National medical group issues non-drug guidance for low back pain treatment
Practitioners should prescribe alternative therapies to patients with chronic back pain over painkilling opioids, according to new guidance from the largest physician group in the country.
On February 14, the American College of Physicians released a statement recommending physicians and patients should treat acute or subacute low back pain with non-drug therapies, such as superficial heat, yoga, tai chi, and acupuncture. Further, if drug intervention is required, physicians and patients should select nonsteroidal anti-inflammatory drugs (NSAIDs), or skeletal muscle relaxants, recommends the group.

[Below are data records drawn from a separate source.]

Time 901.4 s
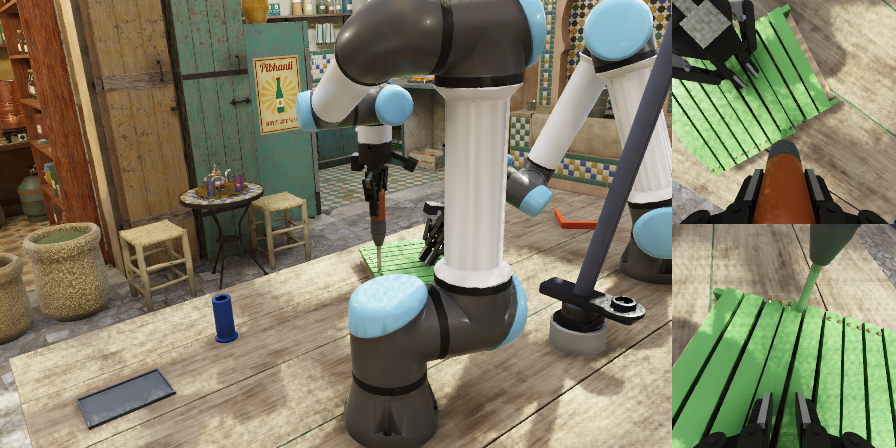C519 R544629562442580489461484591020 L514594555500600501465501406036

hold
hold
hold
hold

Low back pain is one of the most common reasons for all physician visits in the U.S., according to the American Chiropractic Association, who has recently done its own advocating for non-drug alternatives to opioids. Click here for a recent article on the subject. Most Americans have experienced low back pain, with approximately one quarter of U.S. adults reporting having low back pain lasting at least one day in the past three months, says the APC. Pain is categorized as acute (lasting less than four weeks), subacute (lasting four to 12 weeks, and chronic (lasting more than 12 weeks), says the group.

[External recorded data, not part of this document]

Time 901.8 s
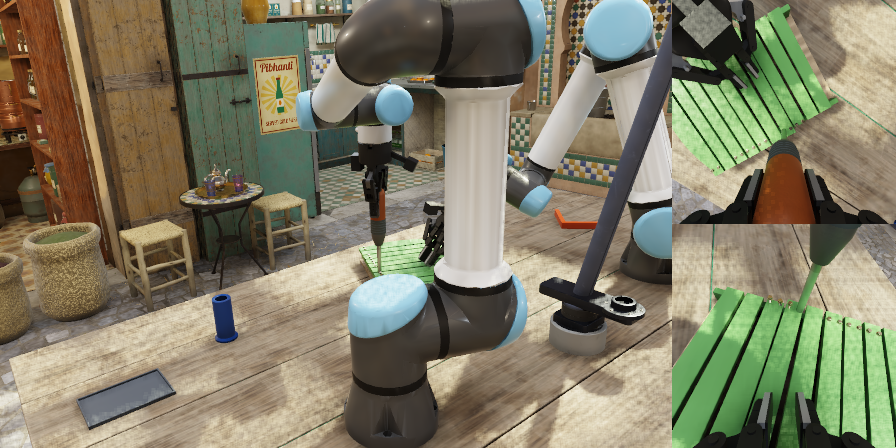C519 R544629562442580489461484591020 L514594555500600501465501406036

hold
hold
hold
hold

The ACP release is the latest recommendation that seeks to reframe how doctors and patients think about the prescription drugs, which are said to fuel a national addiction crisis. The recommendations from the Philadelphia-based physicians organization, published in the Annals of Internal Medicine, are based on reviews of more than 150 studies. They find evidence to support practices like yoga for pain control. Most acute lower back pain eventually will go away on its own, the guidelines note, though multidisciplinary approaches work best to aid the healing process.
Here's what the ACP recommends in detail:
- For patients with chronic low back pain, physicians and patients should initially select non-drug therapy with exercise, multidisciplinary rehabilitation, acupuncture, mindfulness-based stress reduction, tai chi, yoga, motor control exercise (MCE), progressive relaxation, electromyography biofeedback, low level laser therapy, operant therapy, cognitive behavioral therapy, or spinal manipulation.

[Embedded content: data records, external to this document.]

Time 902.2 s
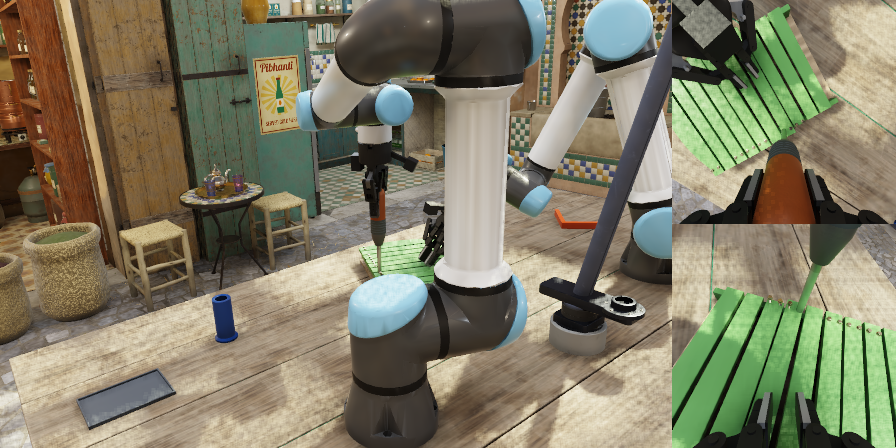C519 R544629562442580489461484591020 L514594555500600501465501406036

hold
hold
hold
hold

- For patients with chronic low back pain who have had an inadequate response to non-drug therapy, physicians and patients can consider treatment with NSAIDs as first line therapy, or tramadol or duloxetine as second line therapy.
- Physicians should only consider opioids as an option in patients who have failed the aforementioned treatments and only if the potential benefits outweigh the risks for individual patients and after a discussion of known risks and realistic benefits with patients.
Drug overdose is the leading cause of accidental death in the U.S., with 52,404 lethal drug overdoses in 2015, according to the American Society of Addiction Medicine. Opioid addiction is driving this epidemic, with 20,101 overdose deaths related to prescription pain relievers. By prescribing non-drug interventions, and teaching patients to take care of their bodies, integrative practitioners could help ease this growing issue.